Unix-like systems: indexing visited Web pages

With the help of a Firefox extension, Recoll can index the Internet pages that you visit. The extension has a long history: it was initially designed for the Beagle indexer, then adapted to Recoll and the Firefox XUL API. The current version of the extension is located in the Mozilla add-ons repository uses the WebExtensions API, and works with current Firefox versions.

The extension works by copying visited Web pages to an indexing queue directory, which Recoll then processes, storing the data into a local cache, then indexing it, then removing the file from the queue.
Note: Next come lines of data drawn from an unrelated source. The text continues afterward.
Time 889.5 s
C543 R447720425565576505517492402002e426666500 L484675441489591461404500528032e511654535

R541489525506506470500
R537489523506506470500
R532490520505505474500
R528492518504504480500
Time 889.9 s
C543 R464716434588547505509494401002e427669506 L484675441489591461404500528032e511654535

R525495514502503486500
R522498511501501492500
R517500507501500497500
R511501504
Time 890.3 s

The visited Web pages indexing feature can be enabled on the Recoll side from the GUI Index configuration panel, or by editing the configuration file (set processwebqueue to 1).
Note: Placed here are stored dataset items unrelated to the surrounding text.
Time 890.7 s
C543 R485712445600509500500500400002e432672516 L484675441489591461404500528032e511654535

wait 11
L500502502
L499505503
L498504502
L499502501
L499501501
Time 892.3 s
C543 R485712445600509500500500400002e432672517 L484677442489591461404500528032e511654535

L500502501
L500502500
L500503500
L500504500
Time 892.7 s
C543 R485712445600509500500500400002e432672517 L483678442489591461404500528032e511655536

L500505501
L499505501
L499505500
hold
The Recoll GUI has a tool to list and edit the contents of the Web cache. (ToolsWebcache editor)

You can find more details on Web indexing, its usage and configuration in a Recoll 'Howto' entry.

The cache is not an archive

A copy of the indexed Web pages is retained by Recoll in a local cache (from which data is fetched for previews, or when resetting the index). The cache has a maximum size, which can be adjusted from the Index configuration / Web history panel (webcachemaxmbs parameter in recoll.conf). Once the maximum size is reached, old pages are erased to make room for new ones. The pages which you want to keep indefinitely need to be explicitly archived elsewhere. Using a very high value for the cache size can avoid data erasure, but see the above 'Howto' page for more details and gotchas.